Energy consumption reduction can be achieved through combined energy efficiency solutions for the building systems, utilities, and industrial processes. If possible, maximizing the interaction with the local climate in different seasons can reduce HVAC consumption. In warm climates, options such as reflective roofing materials and ideal insulation thickness should be considered. Once the energy consumption has been reduced as much as possible, one can look at offsetting. The offset can be done on-site through renewable installation: Solar PV on the roof and parking canopies are popular solutions for commercial and industrial sites.


Carbon Offset

Finally, once all energy efficiency measures have been implemented, a way to reduce the global carbon footprint is to purchase Renewable Energy Certificates, invest in carbon offsetting projects, or trade carbon credits.

 

Green energy will be recognized in most cases with specific certificates, like Renewable Energy Certificates, as requested by the LEED Zero Carbon certification.

Offset projects should be certified under the VERA standard or GOLD standard to be recognized.

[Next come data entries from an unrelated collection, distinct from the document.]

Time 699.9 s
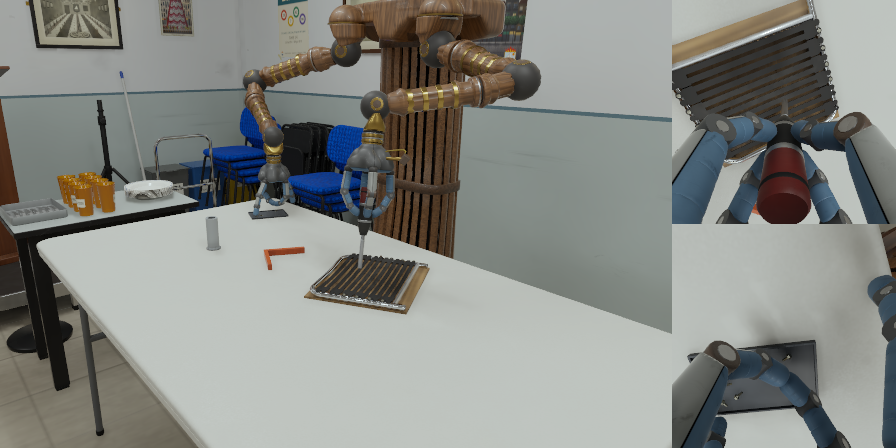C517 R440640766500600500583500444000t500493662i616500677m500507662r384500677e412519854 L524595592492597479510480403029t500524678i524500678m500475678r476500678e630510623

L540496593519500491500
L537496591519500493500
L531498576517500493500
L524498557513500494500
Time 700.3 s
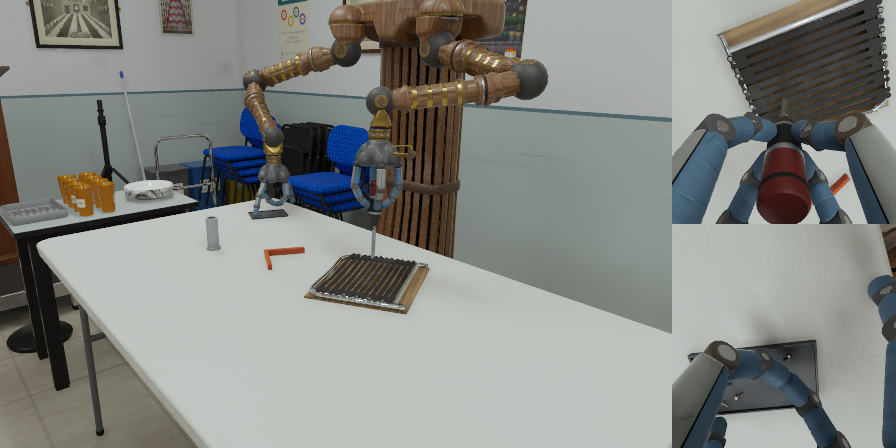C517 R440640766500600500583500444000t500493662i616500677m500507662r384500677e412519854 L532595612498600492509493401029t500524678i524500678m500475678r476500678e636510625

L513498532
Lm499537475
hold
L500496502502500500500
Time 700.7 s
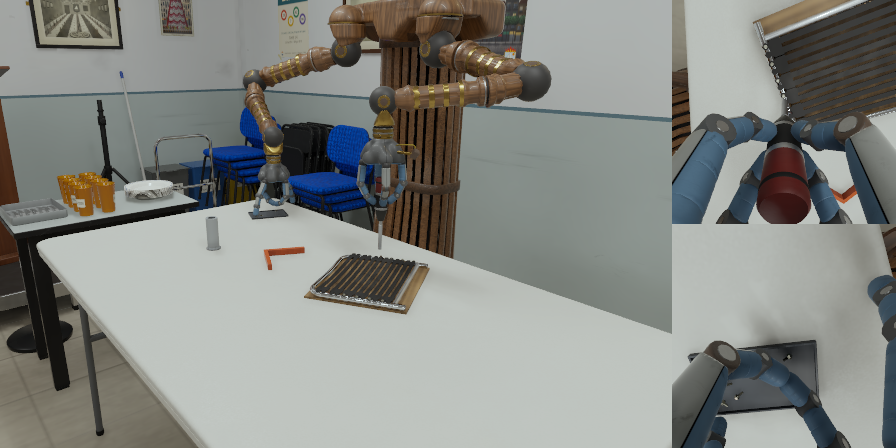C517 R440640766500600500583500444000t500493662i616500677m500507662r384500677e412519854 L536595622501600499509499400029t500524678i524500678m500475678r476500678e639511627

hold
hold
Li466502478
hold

This helps ensure an accurate count of CO2 equivalent the company has offset.

Carbon credits are not open to all companies in China for now: at the moment, only the big emitters such as power plants, and cement/steel factories would be able to take part in this scheme.


Companies’ Carbon Footprint in China

It may be daunting to reduce one’s carbon footprint in China, as main Scope 1 or Scope 2 emissions would come from electricity, which is coal-based in most provinces. Companies looking to stay and strive in the Chinese market must start working on carbon initiatives. As China’s Emissions Trading System (ETS) is not yet open to companies outside of the cement or steel industries, organizations must first assess their carbon footprint, and then rely on energy efficiency measures, renewables, and carbon offsetting measures.

 

In conclusion, to truly tackle excessive emissions and reach their goals, companies should have a dedicated task force, the support of specialists (internal or external) on such initiatives, train their employees, and set intermediary carbon reduction targets.


FAQ

What is the main challenge of carbon footprint calculation?

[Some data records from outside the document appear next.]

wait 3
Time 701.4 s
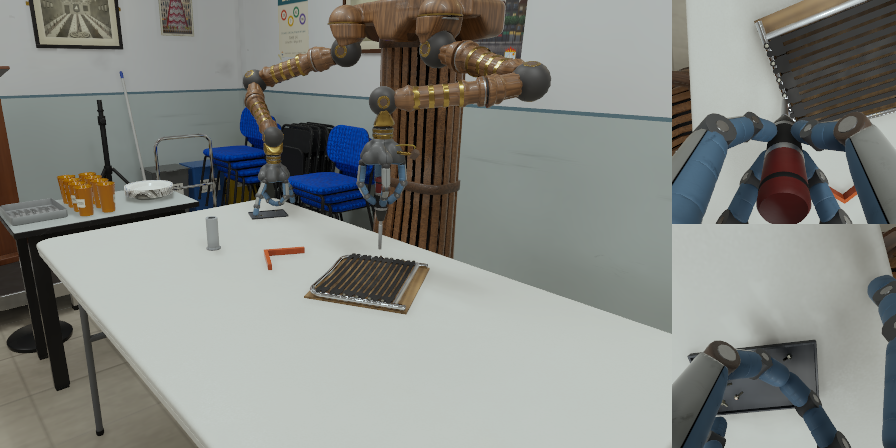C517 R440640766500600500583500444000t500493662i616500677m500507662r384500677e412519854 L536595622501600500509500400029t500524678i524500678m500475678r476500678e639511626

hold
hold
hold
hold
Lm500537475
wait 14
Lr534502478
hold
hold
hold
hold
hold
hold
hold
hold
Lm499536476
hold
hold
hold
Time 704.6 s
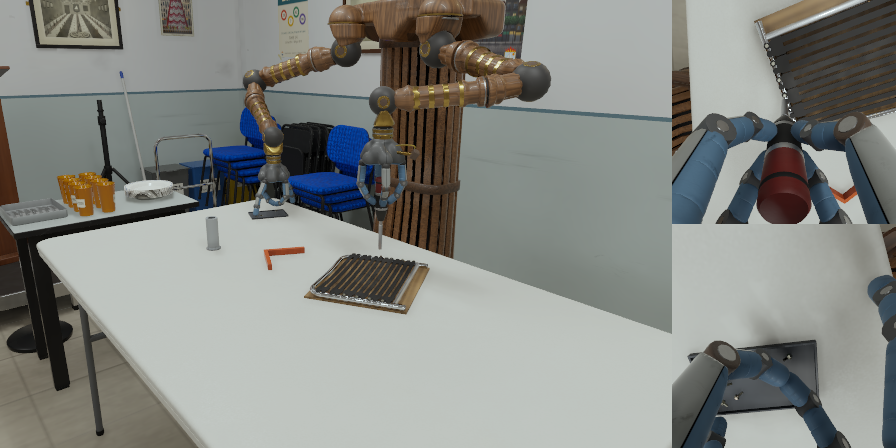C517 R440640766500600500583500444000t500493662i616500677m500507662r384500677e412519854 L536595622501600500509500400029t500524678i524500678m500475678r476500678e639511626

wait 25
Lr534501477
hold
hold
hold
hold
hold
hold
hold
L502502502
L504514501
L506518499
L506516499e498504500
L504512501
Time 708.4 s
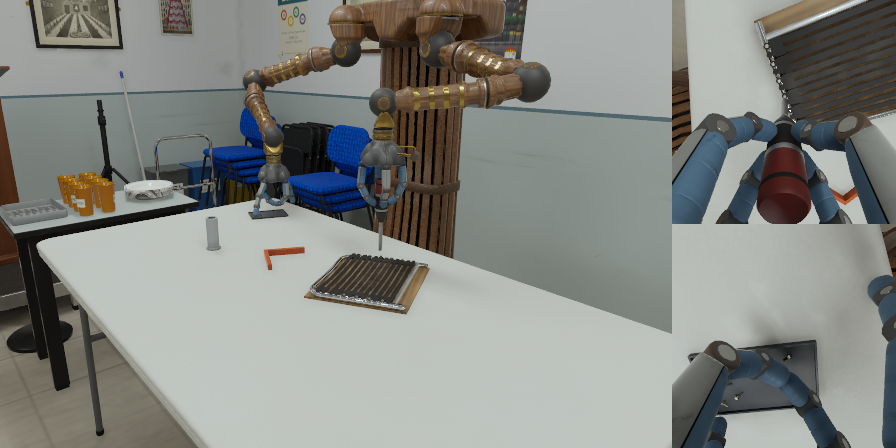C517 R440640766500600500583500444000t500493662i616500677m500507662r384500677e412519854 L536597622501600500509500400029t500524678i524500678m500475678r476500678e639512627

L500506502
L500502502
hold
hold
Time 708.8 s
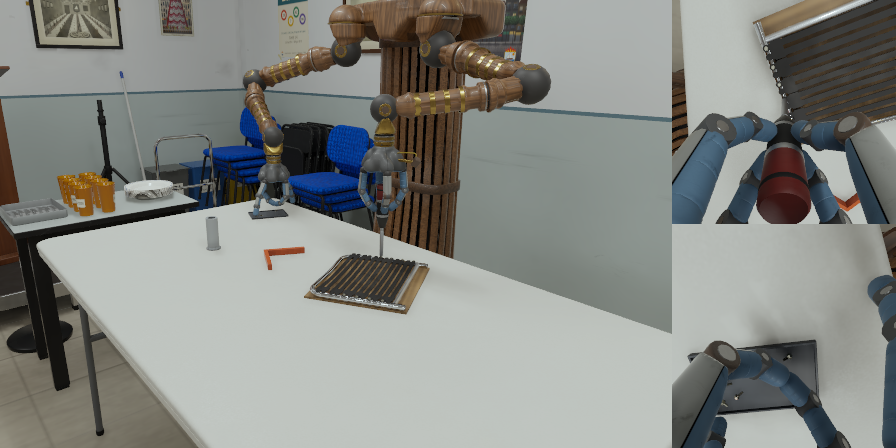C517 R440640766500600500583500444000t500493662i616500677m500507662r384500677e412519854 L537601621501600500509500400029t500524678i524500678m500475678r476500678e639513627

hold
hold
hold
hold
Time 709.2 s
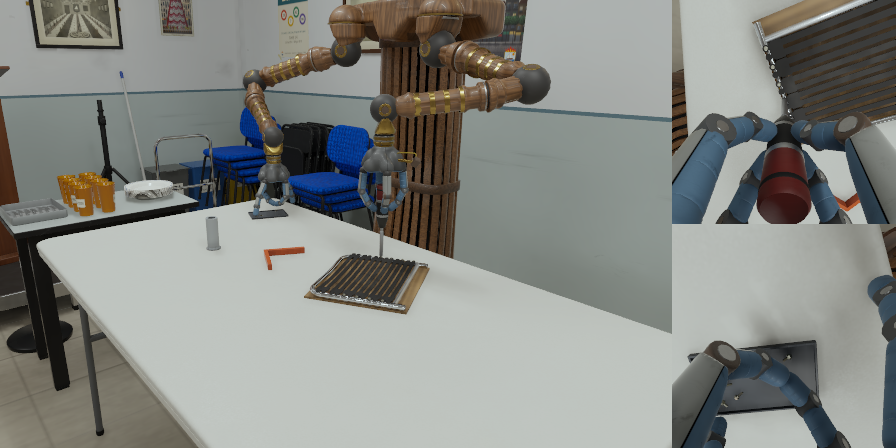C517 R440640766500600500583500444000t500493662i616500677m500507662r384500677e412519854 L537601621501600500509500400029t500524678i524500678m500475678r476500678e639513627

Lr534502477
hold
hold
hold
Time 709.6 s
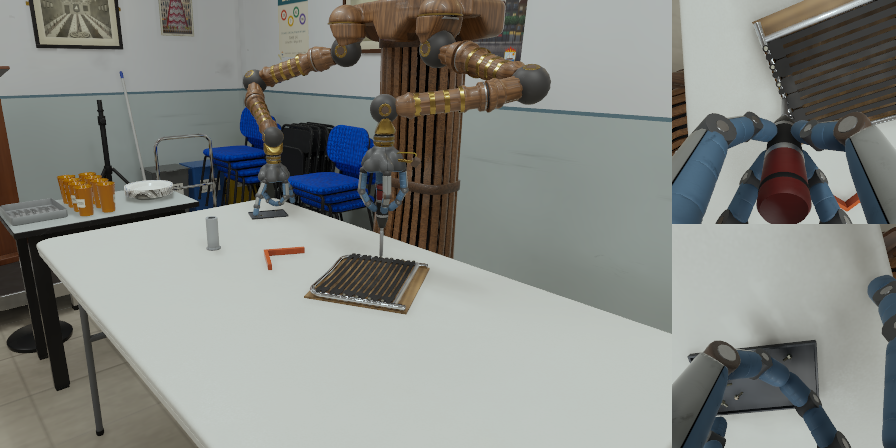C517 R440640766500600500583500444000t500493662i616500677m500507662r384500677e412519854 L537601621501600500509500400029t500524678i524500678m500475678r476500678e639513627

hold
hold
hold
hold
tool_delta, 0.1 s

The process requires the involvement of the whole organization. To make sure the project stays on track, the company must define a clear timeline, a matrix of responsibility, and a steering committee. The steering committee would typically include the project manager of the carbon calculation service company, and a project sponsor and project manager on the client side.


Do electric vehicles reduce carbon footprint?

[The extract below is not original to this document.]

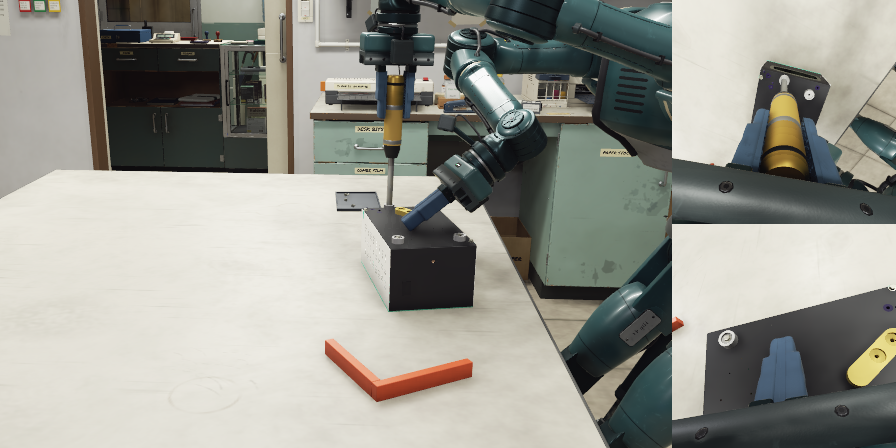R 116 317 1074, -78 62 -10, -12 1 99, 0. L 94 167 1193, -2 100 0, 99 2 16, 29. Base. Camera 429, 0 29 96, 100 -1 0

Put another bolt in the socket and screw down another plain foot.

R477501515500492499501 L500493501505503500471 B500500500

Electric vehicles do not emit direct emissions, therefore improving local air quality. However, their global carbon emissions depend on electricity production. In China’s case, EVs are not always a lower-emitting choice compared to petrol-fuelled vehicles.


Could one reduce the carbon emissions of existing facilities and newly built sites?

Yes. For existing facilities, you can only act on the operational carbon and conduct energy audits to identify (1) how to reduce the energy consumption and (2) find out how to better operate them and optimize energy consumption. For new facilities, you can reduce both the embodied and the operational carbon from an early stage.


Will I see ROI for emission-reducing actions?
The ROI is not always evident while working on environmental impact mitigation. Solutions generating energy savings often have an ROI, but their attractiveness depends on the local energy price (relatively low in China, for example). However, more and more clients and investors require companies to take action on their carbon emissions – meaning there is a cost of not taking action.


What is the main obstacle to site-level action?
Awareness of users and employees. To cope with this obstacle, companies must take action to train employees on such topics and create dedicated systems and processes. For example, for existing facilities, energy audits can be combined with ISO50001 implementation.